There are many who do not believe the Supreme Court will actually rule on that issue at this time of high political drama, and the Obama administration is maneuvering separately to disarm some of the arguments against the law. Robert J. Samuelson wrote in the Washington Post that Health and Human Services secretary Kathleen Sebilius is doing what she can to make Obamacare disappear as a liability for the President. She has decided to delegate the final decision on defining “essential health benefits” for minimum health insurance coverage to the states. That decision is crucial to answering the question of how 35 million Americans who are currently uninsured will receive subsidized health insurance by 2016. Millions more who receive coverage in individual and small group insurance markets also will be affected.
Sebelius has disarmed the criticism that Obamacare imposes “one-size-fits-all” by requiring each state to define “essential health benefits.” However, the question of how broad the coverage that is required has been scattered to 51 debates. The two goals will obviously be broad and affordable coverage, and those two goals are in direct conflict. Broader coverage will increase the cost to government to pay for the subsidies. Many expect that employers could begin to freeze raises and cost of living increases to cover their costs for the new health insurance benefits that will be required.
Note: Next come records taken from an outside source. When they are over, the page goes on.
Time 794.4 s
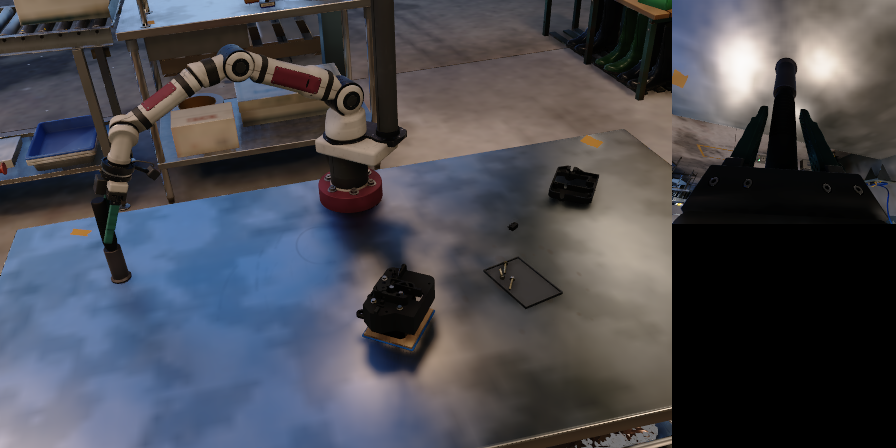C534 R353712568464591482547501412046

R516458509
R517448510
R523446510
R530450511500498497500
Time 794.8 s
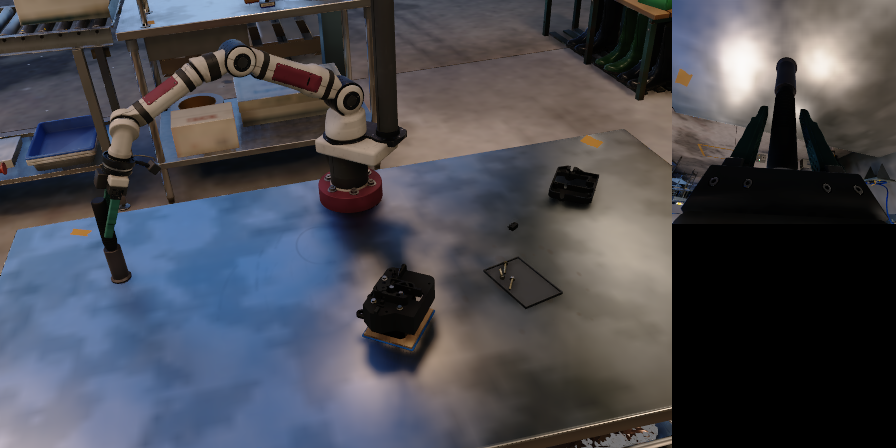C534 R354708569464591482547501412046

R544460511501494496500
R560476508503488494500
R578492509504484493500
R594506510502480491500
The states apparently can base their decision on ten existing plans. “The choices include, for example, ‘the largest plan by enrollment in any of the three largest small group insurance products in the state’s small market group’.” I have no idea what that means but hopefully the 51 states have a better understanding of that and the other nine possibilities. The “good news” is that states that can’t figure out what to do can be granted waivers beginning in 2017, and perhaps that would be the best approach.
The best article I’ve read to try to understand this issue is titled “Dissecting the Health Care Case, Election-year debate makes this term a mirror of the New Deal era” by Mark Walsh. I suggest you clink on the link to this article and read the second page. My quick summary is that the Court might (or is likely to) rule that the current challenge is premature. “Under this view, the law’s individual mandate may not be challenged until individuals who refuse to buy health insurance have to pay a penalty.” One Court of Appeals threw out a challenge to the health care law on that basis. The Supreme Court did not take up that ruling, but “…it did accept the Obama administration’s suggestion to consider the Anti-Injunction Act issue.” The issue will be argued for one hour on March 26.
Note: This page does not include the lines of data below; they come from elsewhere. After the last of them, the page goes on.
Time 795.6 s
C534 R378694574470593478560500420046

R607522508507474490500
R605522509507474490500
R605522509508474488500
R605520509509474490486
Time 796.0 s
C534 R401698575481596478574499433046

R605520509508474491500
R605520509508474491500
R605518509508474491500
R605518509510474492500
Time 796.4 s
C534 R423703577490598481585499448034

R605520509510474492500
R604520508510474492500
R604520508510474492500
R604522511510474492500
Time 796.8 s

There are strong opinions on both sides of the issues, and I believe the key is whether Congress can mandate that individuals must buy something. However, as the article describes, there are politics involved beyond what is constitutional. The Supreme Court ruled some of Franklin Delano Roosevelt’s New Deal laws unconstitutional. My personal favorite was a ruling in Schechter Poultry Corp v. United States in which the Court ruled that (simplistically) the poultry processor had not intentionally sold unhealthy chickens. However, the Court began to uphold his programs in 1937 to stave off FDR’s court packing plan to gain friendly rulings.
I believe the best thing government can do is to get out of the way, and laws that sound as if they are based on good intentions are generally destructive. Obamacare has already distracted the country from the most important issue, and that is how to create a better economy that will employ more people. I also believe the law has already been detrimental in discouraging entrepreneurs from having the courage to launch new businesses. I know I would question my sanity if I decided to begin a new business with the uncertainty of both Obamacare and Dodd-Frank standing ready to crush it with both costs and bureaucracy.
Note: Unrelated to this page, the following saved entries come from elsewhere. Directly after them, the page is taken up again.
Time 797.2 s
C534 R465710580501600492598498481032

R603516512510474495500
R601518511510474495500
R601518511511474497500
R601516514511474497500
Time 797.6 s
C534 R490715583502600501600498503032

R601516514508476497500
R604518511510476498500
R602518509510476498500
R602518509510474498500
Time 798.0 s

Back to the likely outcome of the Supreme Court and Obamacare, Professor Lucas A. Powe Jr., a Supreme Court historian, writes, “I cannot imagine that John Roberts intends to go down in history as the chief justice who struck down one of the most significant statues in American history.” My prediction is that the Supreme Court will avoid such a contentious ruling by accepting that the current challenges are premature. The Anti-Injunction Act requires that a challenge is not allowed until “…individuals who refuse to buy the health insurance have to pay a penalty.”
What does all of this mean? Elections matter and the American people elected a President and dominantly Liberal Congress based on anger and fear in 2008. Laws that were intended to “protect and serve” were passed and signed, and now we must deal with the consequences.